Most but not all data objects in the system have an associated URL, but that link cannot be guaranteed to be permanent. It is also true that most (but not all) journal articles have a Pubmed id and / or a doi, but journal articles are handled by the system differently from how most other data objects are processed. They are linked to studies after extraction, while most other objects are linked, if only implicitly, to studies in the sources (trial registries, data repositories) where they are found during extraction. Although the object type could be used - in most cases - to distinguish the objects themselves, and so match objects when importing and comparing data, the type cannot be absolutely guaranteed to be unique, for a particular study, and a composite (parent study + object type) identifier mechanism would be a relatively clumsy two-field mechanism for identifying objects. The need is for a relatively simple mechanism for generating data object identifiers that can be guaranteed to be unique and persistent, or at least as persistent as possible.
Study and object attributes - identifiers, titles, instances, dates, topics etc. - have no associated intrinsic identifiers, and here the problem is worse. The problem, especially when web scraping is used, is that there is no guarantee that attributes will be processed in the same order as before, or will be present in the same numbers, which means comparing one unordered set of records with another to identify the new, edited and (more rarely but not impossible) deleted items.

Imagine a study with 3 identifier attributes a, b and c. a is a registry identifier and b and c are sponsor ids. On the next download a funder identifier entry ‘d’ is found, which is the second in the list, while at the same time identifer c has been edited, to become 'e' – the list is now a, d, b and e. The two sets of study identifiers can be compared and a match can be found between the two versions of a and b. But d and e are new to the system and c can no longer be matched. One of d or e corresponds to the pre-edited version of c (see figure 1), but which one?

Figure 1: Data collection data flows
Figure 1: Two sets of attributes need to be compared, but without identifiers there is no way of matching records for comparison.
Records which are identical in each set can be matched, but for objects that are not matched
it is impossible, in general, to determine their origin or relationship with objects in the previous set.

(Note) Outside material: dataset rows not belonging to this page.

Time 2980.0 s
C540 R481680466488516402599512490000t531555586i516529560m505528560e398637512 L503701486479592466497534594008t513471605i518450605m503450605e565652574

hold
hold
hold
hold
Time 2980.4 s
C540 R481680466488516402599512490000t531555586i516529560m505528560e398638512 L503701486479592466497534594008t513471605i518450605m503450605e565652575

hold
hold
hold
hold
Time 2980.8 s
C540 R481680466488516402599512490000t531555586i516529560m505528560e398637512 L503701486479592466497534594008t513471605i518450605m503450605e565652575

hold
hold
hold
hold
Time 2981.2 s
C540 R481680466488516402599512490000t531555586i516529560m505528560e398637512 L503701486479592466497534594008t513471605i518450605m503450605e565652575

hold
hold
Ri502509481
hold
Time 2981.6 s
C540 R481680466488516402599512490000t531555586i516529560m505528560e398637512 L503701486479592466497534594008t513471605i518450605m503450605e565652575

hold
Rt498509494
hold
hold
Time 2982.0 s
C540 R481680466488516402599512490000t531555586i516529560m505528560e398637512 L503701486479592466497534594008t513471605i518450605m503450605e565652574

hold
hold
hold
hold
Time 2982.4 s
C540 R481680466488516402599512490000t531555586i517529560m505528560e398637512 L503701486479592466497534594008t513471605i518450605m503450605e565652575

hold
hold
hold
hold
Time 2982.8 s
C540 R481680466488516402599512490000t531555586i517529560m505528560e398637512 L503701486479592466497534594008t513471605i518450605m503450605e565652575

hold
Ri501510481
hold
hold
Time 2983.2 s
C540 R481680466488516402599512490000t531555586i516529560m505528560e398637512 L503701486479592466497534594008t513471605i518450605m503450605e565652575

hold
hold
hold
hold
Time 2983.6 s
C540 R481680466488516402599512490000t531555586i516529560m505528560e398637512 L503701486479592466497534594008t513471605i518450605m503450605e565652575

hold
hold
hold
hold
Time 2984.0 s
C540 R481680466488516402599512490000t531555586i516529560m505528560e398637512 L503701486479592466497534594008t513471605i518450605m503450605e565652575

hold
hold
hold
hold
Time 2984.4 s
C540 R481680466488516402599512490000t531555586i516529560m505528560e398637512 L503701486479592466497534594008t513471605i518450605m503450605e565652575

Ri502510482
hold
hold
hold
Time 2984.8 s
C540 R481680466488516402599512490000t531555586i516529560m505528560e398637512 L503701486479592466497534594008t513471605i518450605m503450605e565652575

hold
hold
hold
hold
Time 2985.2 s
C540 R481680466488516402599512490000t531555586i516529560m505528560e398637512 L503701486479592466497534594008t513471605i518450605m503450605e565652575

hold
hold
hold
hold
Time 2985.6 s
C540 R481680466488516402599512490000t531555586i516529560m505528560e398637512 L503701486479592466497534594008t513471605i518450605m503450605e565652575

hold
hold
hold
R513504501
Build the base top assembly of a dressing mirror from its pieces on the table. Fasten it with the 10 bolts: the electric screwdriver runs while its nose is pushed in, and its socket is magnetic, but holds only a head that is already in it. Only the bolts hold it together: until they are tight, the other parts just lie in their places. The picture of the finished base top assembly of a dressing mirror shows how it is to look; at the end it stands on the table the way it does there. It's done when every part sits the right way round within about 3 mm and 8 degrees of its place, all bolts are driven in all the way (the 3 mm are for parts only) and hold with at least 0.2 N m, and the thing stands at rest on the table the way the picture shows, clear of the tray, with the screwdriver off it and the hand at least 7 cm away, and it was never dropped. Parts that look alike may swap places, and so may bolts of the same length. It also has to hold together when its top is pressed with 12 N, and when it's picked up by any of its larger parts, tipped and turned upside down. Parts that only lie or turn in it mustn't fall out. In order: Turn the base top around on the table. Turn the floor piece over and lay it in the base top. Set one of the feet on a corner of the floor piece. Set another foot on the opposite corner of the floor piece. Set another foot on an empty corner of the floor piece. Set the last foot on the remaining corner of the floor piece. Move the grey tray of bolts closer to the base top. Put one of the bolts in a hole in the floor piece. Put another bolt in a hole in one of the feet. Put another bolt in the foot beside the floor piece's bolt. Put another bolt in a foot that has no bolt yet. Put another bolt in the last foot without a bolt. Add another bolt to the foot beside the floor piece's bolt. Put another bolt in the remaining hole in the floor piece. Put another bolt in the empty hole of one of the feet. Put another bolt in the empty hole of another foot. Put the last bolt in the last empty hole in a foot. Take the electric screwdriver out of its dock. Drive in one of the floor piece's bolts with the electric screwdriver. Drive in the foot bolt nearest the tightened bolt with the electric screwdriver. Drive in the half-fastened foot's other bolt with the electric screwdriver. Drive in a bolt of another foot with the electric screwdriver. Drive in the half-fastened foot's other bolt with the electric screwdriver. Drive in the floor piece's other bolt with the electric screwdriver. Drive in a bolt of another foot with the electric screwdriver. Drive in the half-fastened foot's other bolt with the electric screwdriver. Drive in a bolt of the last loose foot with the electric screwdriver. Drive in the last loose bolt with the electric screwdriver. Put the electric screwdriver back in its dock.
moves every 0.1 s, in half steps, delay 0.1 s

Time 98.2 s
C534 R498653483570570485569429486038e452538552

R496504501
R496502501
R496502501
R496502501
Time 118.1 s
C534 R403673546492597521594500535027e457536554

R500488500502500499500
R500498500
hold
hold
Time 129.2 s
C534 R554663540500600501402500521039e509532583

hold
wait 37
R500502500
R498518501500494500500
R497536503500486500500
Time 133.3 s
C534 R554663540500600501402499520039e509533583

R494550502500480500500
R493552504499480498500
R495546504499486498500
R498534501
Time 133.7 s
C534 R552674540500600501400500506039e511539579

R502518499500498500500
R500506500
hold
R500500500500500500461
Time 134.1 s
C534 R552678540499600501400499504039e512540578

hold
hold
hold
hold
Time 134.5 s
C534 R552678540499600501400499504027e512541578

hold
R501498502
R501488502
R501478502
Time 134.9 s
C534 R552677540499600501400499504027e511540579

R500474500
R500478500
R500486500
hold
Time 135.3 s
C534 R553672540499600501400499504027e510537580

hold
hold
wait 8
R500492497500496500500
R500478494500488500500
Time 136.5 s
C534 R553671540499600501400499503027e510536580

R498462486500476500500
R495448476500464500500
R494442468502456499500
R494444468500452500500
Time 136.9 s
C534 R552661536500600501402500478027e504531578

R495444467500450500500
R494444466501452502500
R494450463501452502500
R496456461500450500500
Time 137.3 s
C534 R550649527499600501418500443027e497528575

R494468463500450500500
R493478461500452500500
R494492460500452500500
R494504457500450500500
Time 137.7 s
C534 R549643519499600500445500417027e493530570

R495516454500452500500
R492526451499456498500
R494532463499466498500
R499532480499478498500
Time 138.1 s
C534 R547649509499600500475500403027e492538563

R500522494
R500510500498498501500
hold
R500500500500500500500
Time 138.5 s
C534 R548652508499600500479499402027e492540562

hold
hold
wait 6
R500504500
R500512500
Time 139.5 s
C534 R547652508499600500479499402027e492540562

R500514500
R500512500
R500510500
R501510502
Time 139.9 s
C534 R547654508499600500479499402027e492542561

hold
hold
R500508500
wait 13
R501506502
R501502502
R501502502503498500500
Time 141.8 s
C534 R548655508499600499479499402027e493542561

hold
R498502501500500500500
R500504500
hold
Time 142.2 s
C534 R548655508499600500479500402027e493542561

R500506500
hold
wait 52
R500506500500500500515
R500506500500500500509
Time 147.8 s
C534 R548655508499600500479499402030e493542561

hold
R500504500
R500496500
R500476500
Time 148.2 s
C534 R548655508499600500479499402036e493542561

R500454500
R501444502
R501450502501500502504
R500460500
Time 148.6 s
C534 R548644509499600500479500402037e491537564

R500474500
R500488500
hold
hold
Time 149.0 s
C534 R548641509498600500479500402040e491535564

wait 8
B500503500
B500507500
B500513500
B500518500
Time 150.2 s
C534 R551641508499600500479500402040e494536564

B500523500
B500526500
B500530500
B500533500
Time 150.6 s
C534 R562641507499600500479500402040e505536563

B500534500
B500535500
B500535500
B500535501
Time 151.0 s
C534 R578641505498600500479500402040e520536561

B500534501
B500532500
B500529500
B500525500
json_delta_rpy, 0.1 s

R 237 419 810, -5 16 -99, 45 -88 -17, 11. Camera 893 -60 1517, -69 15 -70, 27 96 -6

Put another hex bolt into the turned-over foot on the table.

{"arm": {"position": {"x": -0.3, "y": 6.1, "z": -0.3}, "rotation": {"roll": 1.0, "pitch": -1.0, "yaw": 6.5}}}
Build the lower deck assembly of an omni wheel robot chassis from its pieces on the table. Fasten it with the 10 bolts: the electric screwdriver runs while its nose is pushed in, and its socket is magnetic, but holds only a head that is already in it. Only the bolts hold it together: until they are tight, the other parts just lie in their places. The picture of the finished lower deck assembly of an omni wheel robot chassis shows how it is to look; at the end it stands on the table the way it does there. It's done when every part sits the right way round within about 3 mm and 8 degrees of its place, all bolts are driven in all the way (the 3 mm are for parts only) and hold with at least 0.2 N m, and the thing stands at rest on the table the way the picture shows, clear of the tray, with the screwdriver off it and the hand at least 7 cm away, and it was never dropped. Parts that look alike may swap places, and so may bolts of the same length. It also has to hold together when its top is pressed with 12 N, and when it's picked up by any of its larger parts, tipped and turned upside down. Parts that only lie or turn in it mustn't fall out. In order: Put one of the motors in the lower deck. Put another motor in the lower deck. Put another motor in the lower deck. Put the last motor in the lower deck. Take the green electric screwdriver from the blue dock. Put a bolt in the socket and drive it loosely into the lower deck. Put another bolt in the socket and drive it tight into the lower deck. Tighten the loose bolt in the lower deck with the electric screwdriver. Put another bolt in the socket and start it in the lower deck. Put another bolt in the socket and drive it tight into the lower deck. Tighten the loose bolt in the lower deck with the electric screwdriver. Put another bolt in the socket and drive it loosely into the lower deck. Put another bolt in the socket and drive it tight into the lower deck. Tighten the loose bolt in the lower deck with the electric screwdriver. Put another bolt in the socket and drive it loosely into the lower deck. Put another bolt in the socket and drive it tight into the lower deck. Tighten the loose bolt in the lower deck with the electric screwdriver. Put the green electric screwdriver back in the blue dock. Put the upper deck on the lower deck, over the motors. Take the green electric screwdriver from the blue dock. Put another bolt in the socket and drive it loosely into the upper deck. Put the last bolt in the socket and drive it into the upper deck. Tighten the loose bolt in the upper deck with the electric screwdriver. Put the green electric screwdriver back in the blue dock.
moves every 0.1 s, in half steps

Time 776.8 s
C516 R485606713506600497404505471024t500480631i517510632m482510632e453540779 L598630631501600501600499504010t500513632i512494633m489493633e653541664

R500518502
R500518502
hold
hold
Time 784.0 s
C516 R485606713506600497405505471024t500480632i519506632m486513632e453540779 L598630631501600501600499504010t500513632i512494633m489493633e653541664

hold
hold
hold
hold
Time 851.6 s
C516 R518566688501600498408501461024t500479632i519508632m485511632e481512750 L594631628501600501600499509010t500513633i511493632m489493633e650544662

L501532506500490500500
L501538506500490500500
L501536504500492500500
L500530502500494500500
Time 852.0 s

A human could look at the data and, in most cases, seeing that c and e are ‘similar’ can deduce that c has been edited into e, and d is completely new. But a machine cannot do that without a complex scoring / weighting algorithm, that would need to take into account every field in the record, and even then could only make an estimate rather than being 100% certain (the more extensive the editing, the closer the record that results looks like a completely new addition). The result is that the system has to
a) Mark both d and e as new attributes and add them both to the system
b) Mark c as no longer relevant, and ‘retire’ it from the system.
In other words edits have to be handled explicitly as a combination of insert and delete. It is true that for some types of attribute sets (e.g. object dates), you could make assumptions about the data and say, for example, that a data object would only ever have one date of a certain type. But this mechanism is only possible for some types of attribute (for example studies may have multiple identifiers of the same type) and assumptions about uniqueness of type are dangerous to make with very large data sets, often with poorly managed data. The need is therefore to find an efficient method for identifying changes in sets of attributes, and for actioning the changes that are required.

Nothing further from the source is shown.